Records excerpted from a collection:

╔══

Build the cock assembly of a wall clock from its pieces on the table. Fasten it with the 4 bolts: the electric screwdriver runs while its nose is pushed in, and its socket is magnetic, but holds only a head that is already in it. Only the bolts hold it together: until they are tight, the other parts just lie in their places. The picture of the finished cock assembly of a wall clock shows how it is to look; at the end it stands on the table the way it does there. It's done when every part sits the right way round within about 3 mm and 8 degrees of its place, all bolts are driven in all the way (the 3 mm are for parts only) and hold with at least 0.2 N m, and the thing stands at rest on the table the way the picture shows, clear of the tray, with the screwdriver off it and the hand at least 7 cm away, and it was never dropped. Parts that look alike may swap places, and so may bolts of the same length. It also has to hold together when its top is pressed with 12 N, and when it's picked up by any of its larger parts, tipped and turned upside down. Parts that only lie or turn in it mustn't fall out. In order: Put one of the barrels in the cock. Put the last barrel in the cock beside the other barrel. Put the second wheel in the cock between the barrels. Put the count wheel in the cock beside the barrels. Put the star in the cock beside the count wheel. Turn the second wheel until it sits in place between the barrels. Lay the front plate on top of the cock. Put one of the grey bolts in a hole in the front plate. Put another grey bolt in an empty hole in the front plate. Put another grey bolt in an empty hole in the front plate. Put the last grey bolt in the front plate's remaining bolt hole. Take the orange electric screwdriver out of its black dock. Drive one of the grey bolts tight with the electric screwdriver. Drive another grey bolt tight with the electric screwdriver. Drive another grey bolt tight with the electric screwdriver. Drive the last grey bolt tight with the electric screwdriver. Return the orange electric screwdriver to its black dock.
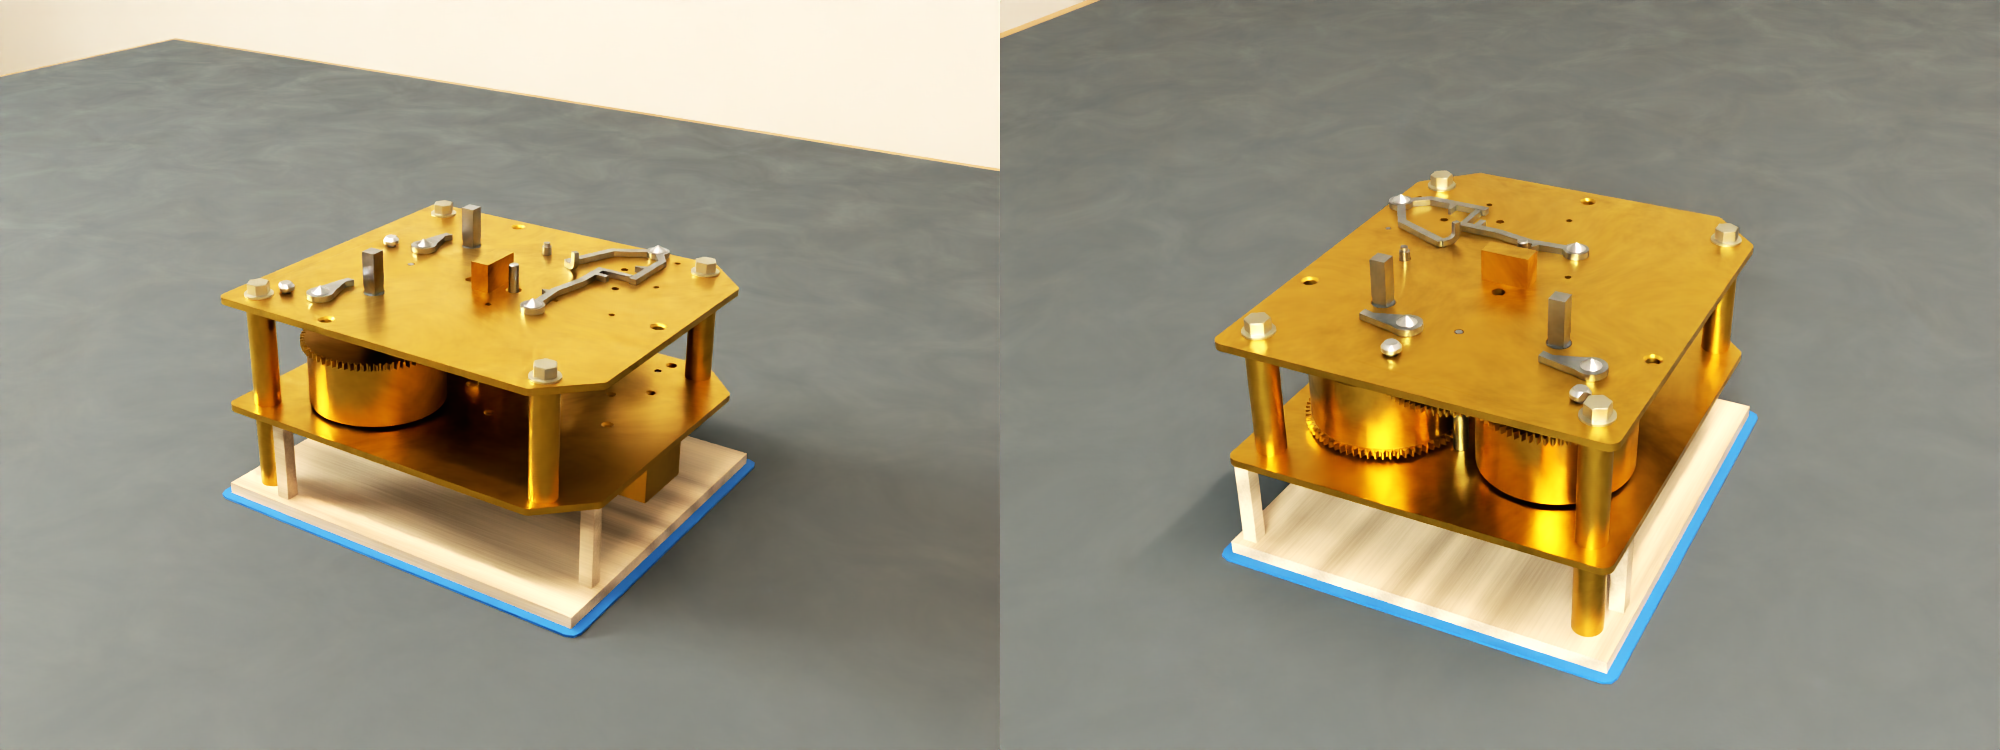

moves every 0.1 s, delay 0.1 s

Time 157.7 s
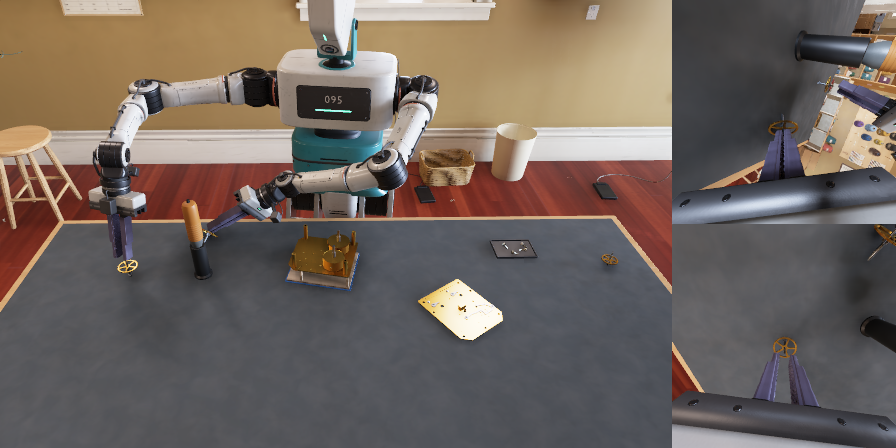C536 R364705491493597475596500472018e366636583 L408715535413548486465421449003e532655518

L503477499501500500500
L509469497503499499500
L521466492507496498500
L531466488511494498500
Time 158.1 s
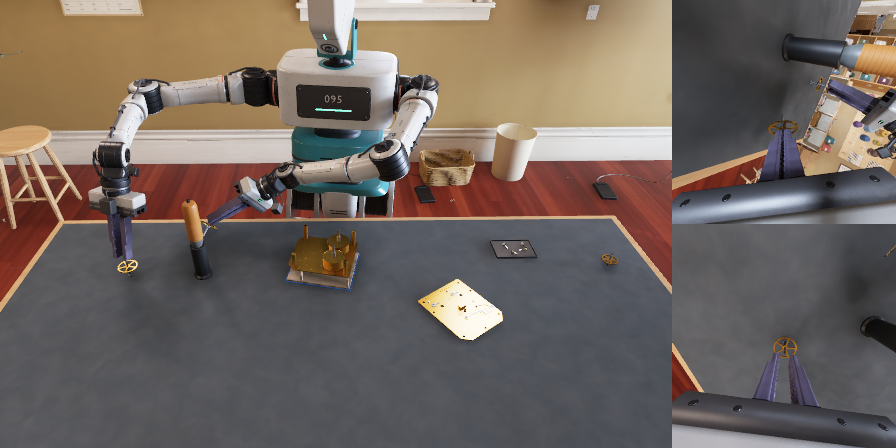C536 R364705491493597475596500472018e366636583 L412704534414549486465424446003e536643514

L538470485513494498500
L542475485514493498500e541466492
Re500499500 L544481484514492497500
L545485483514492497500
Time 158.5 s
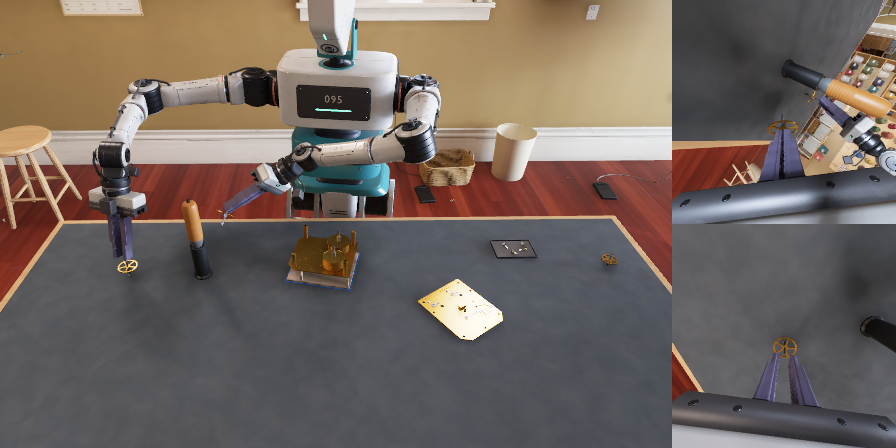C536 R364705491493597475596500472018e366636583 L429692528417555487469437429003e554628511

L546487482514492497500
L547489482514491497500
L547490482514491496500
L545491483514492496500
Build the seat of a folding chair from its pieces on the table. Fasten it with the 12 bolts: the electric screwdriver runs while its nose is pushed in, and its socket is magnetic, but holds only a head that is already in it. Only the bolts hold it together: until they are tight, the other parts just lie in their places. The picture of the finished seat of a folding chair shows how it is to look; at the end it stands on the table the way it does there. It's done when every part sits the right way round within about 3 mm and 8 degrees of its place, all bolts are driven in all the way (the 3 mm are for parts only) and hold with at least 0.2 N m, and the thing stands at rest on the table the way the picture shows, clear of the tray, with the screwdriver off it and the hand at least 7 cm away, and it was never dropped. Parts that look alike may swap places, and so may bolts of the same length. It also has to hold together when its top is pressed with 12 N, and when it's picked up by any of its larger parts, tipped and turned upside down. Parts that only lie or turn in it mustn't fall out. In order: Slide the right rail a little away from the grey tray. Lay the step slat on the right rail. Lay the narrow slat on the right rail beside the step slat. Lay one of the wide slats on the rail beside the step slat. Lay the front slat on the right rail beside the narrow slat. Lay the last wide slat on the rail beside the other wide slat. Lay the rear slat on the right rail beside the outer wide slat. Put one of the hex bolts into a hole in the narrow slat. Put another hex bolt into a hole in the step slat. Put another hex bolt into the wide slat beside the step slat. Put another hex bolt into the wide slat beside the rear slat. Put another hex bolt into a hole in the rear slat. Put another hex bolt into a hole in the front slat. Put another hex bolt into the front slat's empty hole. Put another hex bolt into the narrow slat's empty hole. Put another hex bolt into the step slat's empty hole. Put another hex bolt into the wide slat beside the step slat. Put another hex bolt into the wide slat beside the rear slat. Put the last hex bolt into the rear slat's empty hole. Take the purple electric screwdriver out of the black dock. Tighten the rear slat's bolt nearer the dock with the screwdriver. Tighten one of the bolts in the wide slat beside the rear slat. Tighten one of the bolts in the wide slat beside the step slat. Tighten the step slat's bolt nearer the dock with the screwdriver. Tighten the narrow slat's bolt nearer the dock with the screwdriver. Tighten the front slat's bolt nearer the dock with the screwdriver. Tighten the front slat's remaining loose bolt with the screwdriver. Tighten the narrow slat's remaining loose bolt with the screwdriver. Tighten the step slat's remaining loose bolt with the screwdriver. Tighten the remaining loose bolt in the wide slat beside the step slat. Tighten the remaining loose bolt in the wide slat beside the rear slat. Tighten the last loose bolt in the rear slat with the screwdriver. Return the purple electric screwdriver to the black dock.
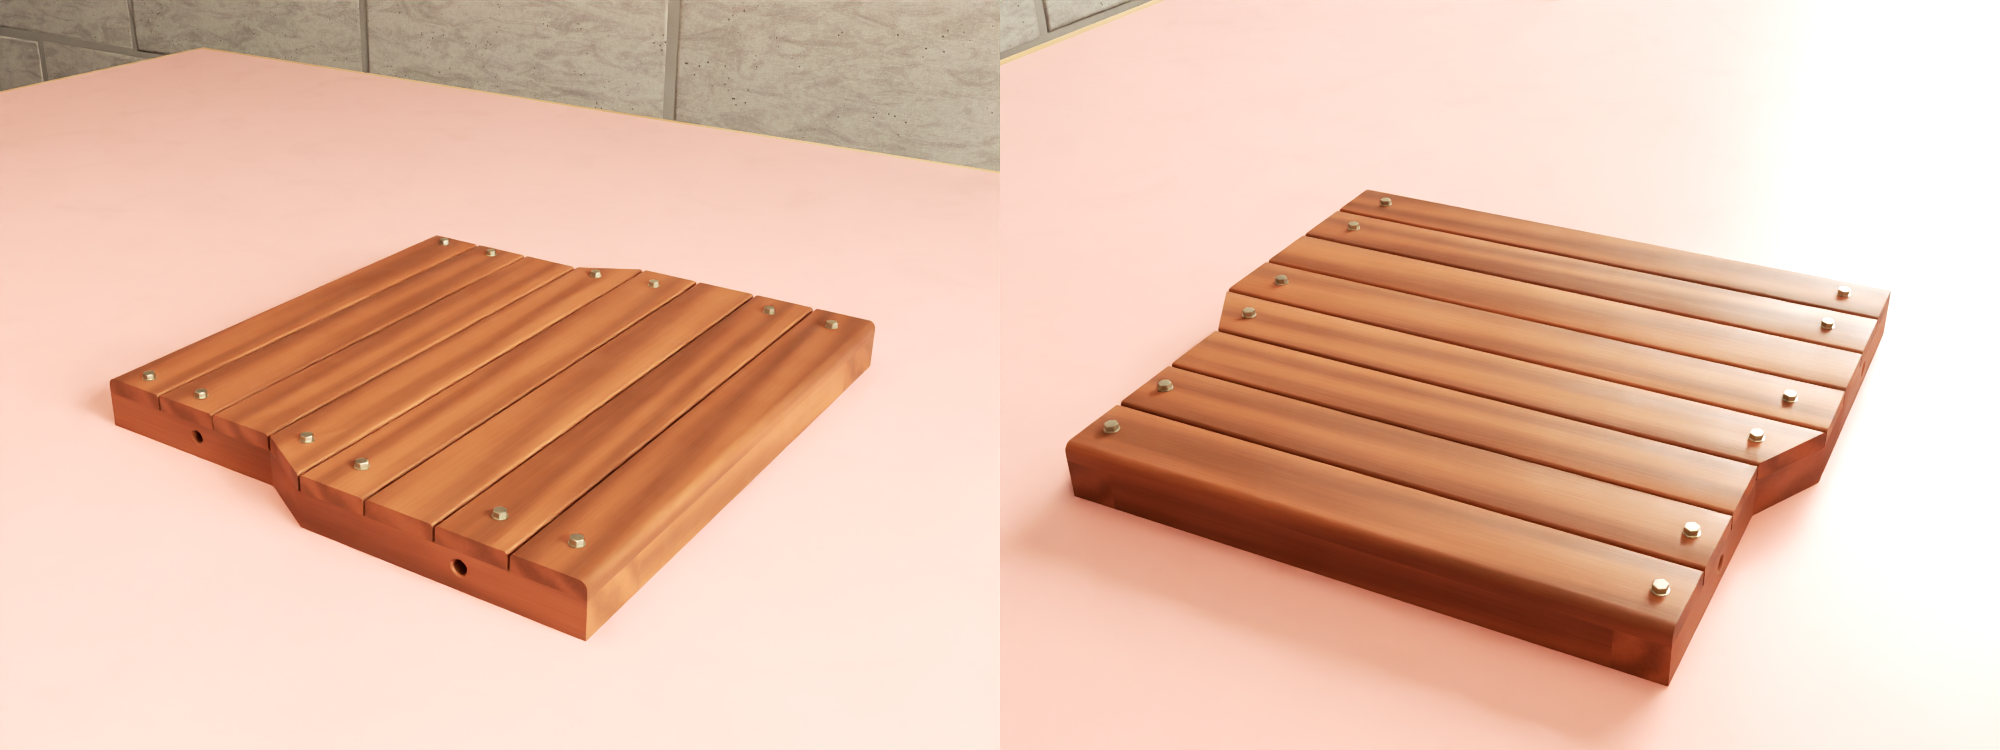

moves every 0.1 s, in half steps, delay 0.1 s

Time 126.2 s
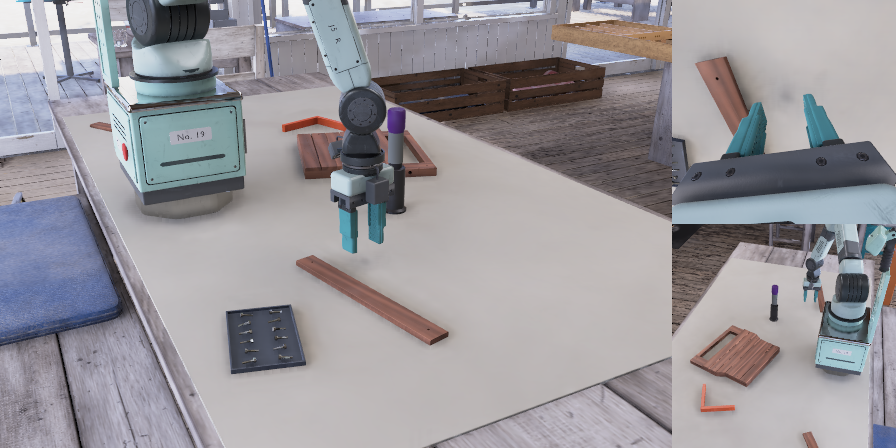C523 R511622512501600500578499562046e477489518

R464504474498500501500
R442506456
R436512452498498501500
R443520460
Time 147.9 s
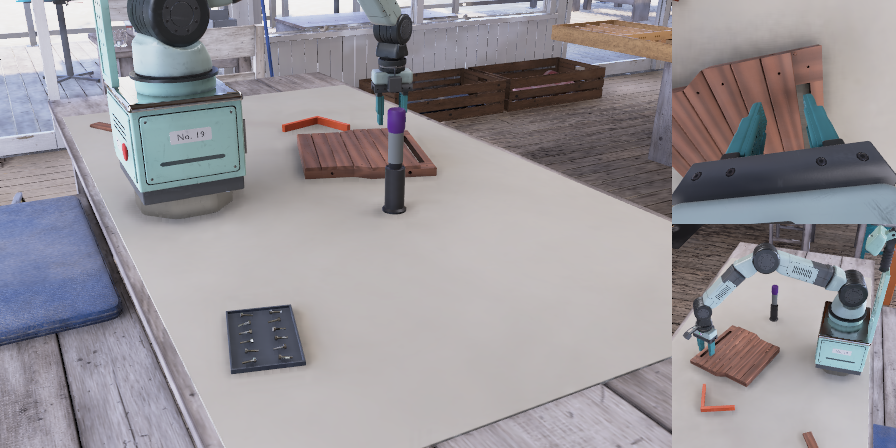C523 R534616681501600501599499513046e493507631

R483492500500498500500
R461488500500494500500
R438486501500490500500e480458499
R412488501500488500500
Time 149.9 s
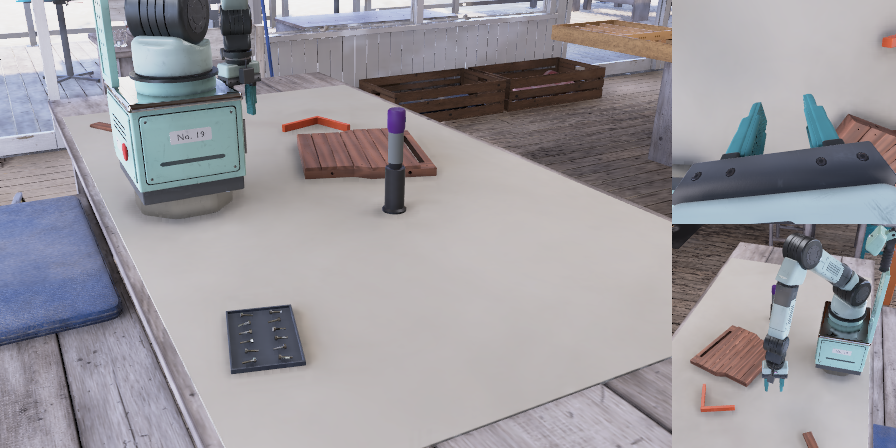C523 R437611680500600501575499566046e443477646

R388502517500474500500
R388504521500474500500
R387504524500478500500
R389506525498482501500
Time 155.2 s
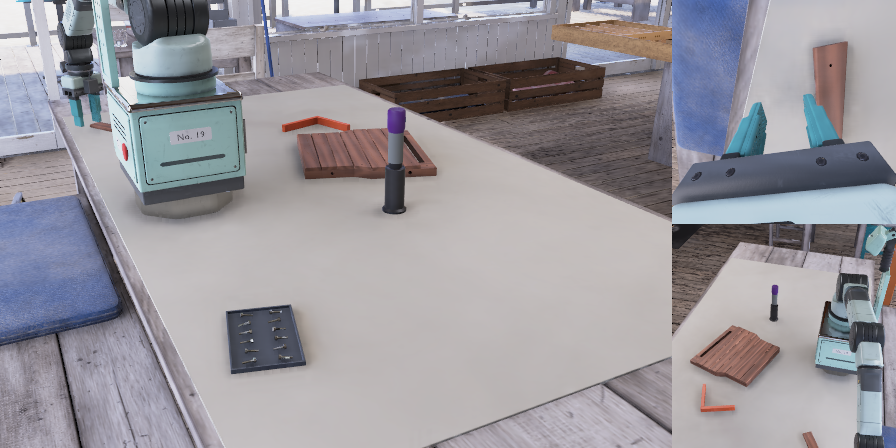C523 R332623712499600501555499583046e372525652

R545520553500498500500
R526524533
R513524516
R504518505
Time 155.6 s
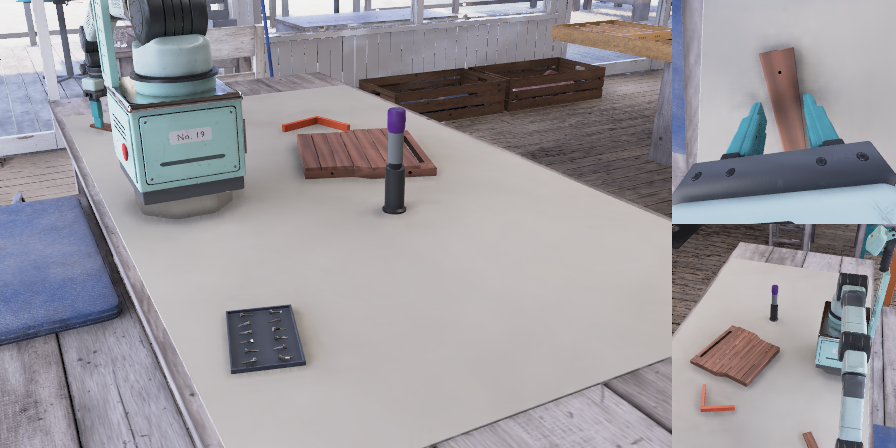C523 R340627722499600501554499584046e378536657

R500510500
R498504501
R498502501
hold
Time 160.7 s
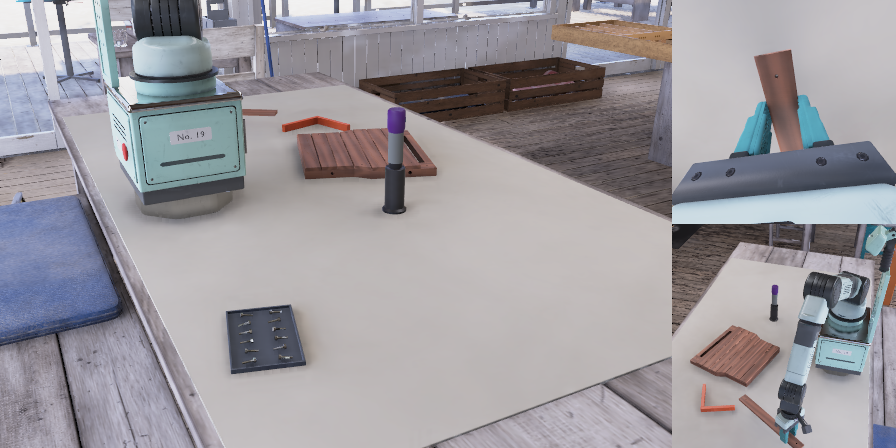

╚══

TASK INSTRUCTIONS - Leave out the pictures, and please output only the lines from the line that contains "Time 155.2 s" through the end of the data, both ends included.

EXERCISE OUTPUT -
Time 155.2 s
C523 R332623712499600501555499583046e372525652

R545520553500498500500
R526524533
R513524516
R504518505
Time 155.6 s
C523 R340627722499600501554499584046e378536657

R500510500
R498504501
R498502501
hold
Time 160.7 s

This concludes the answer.